Yesterday’s meters just measure.  They don’t switch power.  America’s lower voltages require proportionally more current for the same power.  Motors and lamps have momentary inrush currents many times their rated value.  Tomorrow’s meters switch an unconstrained, unknown load (unless the utility asks the user).

Our company needed to estimate how long our components would last.  It was high temperature, the 1889 Svante Arrhenius activation energy equation, and statistics that enabled us to forecast life expectancy.  A definite energy or temperature must be reached before unhealthy reactions occur.  Each failure mechanism has an energy value to be learned.

Accurate

The current and voltage are not in step when the power factor of the load is low.   Then the true power is less than the apparent power.  You want to pay for true power.  The old-fashioned meters are cleverly calibrated for this, but it has not included worst-case loads.  Modern smart meter technology measures the instantaneous values of the voltage and current, multiplies them to get the power, and then integrates them to more accurately calculate the energy you use.

Professional Questions

The answers to questions depend on a chain:  customer, utility, meter manufacturer, and component vendor.

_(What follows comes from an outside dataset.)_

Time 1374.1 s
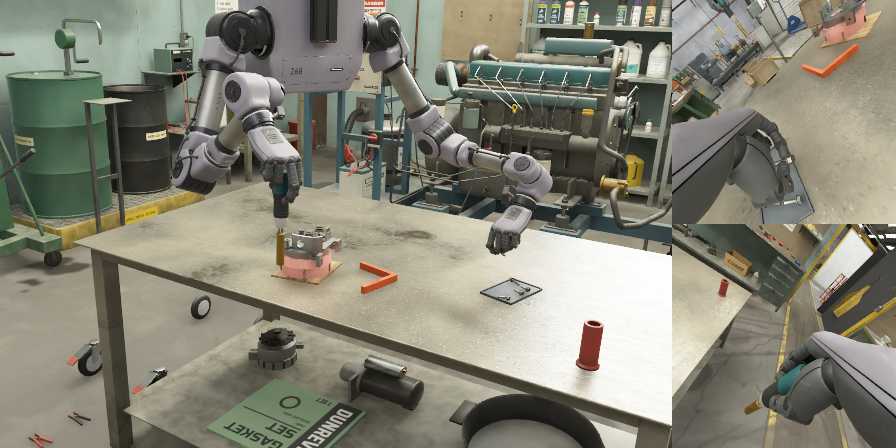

1.  What are the standards and regulations that apply?

2.  Are there any recognized studies confirming injury from smart meters?

3.  What are the results of forensic lab analysis concerning failure modes, and rates on smart meters returned from the field?  Are there any “thermal events”?  How does reliability compare with traditional meters?

4.  What is the life expectancy for worst case loads, and switch timing or phase?

5.  Are meters tested for transients and lightning?

6.  How does the accuracy, for a full range of load sizes and power factors, compare with the old-fashioned meter?

7.  How much quiescent power does the meter use?  Do we pay for it? 

8.  Will we be warned when power is disconnected and connected?

9.  Do you have examples of smart meter measurements of transients?

10.  Where is the detail technical specification for the meter?